Fahrendorf also helped organize Barley’s Angels, a group for women who are interested in craft beer but not brewing. Barley’s Angels works with breweries, brewpubs, restaurants, alehouses and other places “to advance the female consumer craft beer enthusiast, resulting in increased patronage and revenue from women, while encouraging education and interest in craft beer among this often under-recognized demographic group.”
While mostly in the U.S., there are now more than 100 chapters around the world.
Advice to the Next Generation of Women in Beer
Jennifer Glanville, a brewer at Boston Beer/Sam Adams, thinks she has been called a pioneer “because I survived this long.” When she met Sister Doris at Mallersdorf she says: “We talked about beer and brewing, not about women in brewing.”
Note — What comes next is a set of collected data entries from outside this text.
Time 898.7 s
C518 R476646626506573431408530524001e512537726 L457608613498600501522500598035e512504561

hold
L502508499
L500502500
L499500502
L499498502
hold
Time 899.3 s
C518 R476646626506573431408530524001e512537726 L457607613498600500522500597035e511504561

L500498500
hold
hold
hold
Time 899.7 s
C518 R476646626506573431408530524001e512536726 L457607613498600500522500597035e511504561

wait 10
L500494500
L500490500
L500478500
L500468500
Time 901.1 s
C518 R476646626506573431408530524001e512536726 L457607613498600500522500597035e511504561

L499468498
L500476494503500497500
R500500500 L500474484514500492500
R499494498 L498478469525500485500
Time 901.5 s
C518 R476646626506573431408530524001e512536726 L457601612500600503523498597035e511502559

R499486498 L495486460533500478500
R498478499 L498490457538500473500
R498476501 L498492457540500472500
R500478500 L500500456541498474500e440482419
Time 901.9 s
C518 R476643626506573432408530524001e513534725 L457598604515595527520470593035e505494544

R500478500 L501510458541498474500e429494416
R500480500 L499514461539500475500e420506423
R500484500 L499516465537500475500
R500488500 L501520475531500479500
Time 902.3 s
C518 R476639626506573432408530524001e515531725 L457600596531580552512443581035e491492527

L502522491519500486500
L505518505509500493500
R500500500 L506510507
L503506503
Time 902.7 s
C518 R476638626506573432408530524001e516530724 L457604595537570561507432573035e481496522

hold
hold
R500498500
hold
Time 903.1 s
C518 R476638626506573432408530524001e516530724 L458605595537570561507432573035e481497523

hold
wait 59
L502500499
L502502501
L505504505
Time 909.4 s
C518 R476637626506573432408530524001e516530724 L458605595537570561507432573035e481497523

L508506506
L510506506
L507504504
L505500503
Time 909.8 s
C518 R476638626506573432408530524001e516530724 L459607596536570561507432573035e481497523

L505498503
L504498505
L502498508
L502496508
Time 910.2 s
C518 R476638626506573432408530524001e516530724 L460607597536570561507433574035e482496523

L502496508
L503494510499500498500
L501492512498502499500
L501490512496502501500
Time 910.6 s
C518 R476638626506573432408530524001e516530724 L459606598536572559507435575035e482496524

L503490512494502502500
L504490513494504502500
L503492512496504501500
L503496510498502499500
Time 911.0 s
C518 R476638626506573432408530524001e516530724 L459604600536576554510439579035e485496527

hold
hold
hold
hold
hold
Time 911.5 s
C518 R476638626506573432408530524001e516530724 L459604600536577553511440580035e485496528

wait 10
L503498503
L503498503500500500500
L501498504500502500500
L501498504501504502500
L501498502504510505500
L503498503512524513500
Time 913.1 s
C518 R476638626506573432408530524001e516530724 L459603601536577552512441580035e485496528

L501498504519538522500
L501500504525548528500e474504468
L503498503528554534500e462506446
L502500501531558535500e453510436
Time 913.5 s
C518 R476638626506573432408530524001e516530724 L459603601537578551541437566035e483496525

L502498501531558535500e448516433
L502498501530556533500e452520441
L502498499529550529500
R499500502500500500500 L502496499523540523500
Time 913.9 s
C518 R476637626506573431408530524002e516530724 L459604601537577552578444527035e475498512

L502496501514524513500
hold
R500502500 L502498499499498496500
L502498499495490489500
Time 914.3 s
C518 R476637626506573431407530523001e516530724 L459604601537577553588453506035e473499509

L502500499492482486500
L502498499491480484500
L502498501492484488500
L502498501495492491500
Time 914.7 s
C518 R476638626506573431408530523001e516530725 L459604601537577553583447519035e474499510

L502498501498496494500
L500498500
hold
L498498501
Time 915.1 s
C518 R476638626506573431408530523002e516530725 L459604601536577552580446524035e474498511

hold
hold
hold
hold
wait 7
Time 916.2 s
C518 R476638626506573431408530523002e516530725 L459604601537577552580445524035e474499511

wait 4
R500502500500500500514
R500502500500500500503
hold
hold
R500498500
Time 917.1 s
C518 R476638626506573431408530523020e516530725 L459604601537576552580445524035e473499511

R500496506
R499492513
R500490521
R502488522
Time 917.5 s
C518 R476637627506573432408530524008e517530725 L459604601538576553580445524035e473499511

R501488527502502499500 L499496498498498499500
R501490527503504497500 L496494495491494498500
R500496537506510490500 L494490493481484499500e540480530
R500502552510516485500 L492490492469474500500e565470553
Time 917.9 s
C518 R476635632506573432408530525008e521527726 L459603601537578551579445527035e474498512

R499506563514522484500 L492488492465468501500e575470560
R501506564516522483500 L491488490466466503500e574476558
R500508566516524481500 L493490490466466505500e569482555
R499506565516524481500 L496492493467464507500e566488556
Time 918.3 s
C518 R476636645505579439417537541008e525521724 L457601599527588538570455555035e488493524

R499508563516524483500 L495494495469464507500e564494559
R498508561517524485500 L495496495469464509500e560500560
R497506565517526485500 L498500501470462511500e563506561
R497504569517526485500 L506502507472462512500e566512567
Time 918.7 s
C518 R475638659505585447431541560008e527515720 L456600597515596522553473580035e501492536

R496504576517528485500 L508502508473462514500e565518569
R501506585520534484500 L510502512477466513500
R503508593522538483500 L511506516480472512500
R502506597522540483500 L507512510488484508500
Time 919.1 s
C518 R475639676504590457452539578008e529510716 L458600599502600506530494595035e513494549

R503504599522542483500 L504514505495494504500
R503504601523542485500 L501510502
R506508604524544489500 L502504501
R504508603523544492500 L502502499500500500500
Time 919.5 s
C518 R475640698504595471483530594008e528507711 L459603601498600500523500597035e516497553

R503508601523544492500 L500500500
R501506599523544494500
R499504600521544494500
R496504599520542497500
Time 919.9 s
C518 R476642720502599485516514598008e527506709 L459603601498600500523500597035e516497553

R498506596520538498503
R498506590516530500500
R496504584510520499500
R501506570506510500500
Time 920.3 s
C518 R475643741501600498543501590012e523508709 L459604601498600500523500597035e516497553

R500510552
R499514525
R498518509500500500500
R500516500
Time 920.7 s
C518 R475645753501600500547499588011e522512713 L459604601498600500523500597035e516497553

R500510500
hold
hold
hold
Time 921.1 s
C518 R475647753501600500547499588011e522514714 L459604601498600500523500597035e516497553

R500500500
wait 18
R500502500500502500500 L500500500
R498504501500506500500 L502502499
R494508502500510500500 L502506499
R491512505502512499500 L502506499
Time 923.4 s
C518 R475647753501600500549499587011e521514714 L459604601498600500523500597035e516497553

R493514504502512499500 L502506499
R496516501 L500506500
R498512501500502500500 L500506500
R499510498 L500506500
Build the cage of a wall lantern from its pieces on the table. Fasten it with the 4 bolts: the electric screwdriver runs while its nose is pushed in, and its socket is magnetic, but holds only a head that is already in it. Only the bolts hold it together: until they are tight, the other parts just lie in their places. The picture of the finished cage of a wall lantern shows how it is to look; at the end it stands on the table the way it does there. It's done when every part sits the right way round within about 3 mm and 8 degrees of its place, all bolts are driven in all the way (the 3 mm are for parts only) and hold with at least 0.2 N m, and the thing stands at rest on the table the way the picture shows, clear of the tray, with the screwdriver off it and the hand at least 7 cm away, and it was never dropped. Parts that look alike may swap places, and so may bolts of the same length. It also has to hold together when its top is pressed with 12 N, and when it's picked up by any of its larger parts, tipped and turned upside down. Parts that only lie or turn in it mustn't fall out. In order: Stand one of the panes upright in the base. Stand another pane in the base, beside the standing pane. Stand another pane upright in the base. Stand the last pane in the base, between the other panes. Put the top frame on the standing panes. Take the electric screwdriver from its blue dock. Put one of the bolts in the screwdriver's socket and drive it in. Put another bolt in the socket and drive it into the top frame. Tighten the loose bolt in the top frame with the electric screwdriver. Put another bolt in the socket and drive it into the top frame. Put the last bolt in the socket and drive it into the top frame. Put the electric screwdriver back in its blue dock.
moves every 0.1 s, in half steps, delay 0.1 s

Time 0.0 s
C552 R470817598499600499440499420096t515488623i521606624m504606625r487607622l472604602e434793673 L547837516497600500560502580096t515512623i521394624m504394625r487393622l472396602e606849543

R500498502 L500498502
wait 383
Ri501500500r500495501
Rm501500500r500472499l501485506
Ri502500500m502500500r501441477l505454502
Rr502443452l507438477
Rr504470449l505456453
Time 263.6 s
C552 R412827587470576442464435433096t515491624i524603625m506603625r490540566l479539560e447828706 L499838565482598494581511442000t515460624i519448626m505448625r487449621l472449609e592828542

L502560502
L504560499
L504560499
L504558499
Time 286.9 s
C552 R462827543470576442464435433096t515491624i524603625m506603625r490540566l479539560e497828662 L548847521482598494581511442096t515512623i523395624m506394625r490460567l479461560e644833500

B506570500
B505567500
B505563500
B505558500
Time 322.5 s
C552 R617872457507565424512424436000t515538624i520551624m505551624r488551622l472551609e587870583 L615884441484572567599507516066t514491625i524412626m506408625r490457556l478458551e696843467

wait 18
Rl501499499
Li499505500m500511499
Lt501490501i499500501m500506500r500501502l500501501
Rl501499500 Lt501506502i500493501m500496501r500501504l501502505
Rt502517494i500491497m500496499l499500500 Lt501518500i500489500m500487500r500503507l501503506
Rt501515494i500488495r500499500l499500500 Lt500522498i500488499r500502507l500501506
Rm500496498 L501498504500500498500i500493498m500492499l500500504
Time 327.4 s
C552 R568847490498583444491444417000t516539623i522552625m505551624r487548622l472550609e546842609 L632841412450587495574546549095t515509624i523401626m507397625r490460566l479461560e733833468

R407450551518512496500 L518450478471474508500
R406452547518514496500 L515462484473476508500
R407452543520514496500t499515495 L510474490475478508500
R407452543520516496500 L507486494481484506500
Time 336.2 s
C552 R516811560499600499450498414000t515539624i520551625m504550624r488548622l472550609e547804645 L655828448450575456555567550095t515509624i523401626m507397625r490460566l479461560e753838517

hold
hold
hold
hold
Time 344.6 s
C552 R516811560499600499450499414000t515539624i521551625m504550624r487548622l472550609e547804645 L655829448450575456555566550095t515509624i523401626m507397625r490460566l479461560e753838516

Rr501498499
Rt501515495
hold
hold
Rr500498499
“We joke that brewers’ events are the only place where there is not a line to the women’s room,” Irene Firmat says.
Fahrendorf relates that when she started brewing she often did not go on trips because there was no one to share a room with.
That old norm clearly is changing, but there still is work to be done, and these pioneers have advice for women starting in brewing.
Firmat: “Feel strong and empowered. We have a better palate. Have a sense of confidence without expecting conflict.”
Stoudt: “Knowledge helps gain respect.”
Jordan: “Make sure you love it and work hard.”
Fahrendorf: “If you become discouraged, don’t give up. Be stubborn. If you don’t get a particular job then go elsewhere, be amazing, and make them jealous. When you get 5-10 years down the road stop thinking about yourself and become a mentor to others.”
At this point, Ninkasi probably is looking down from the pantheon of beer goddess and smiling.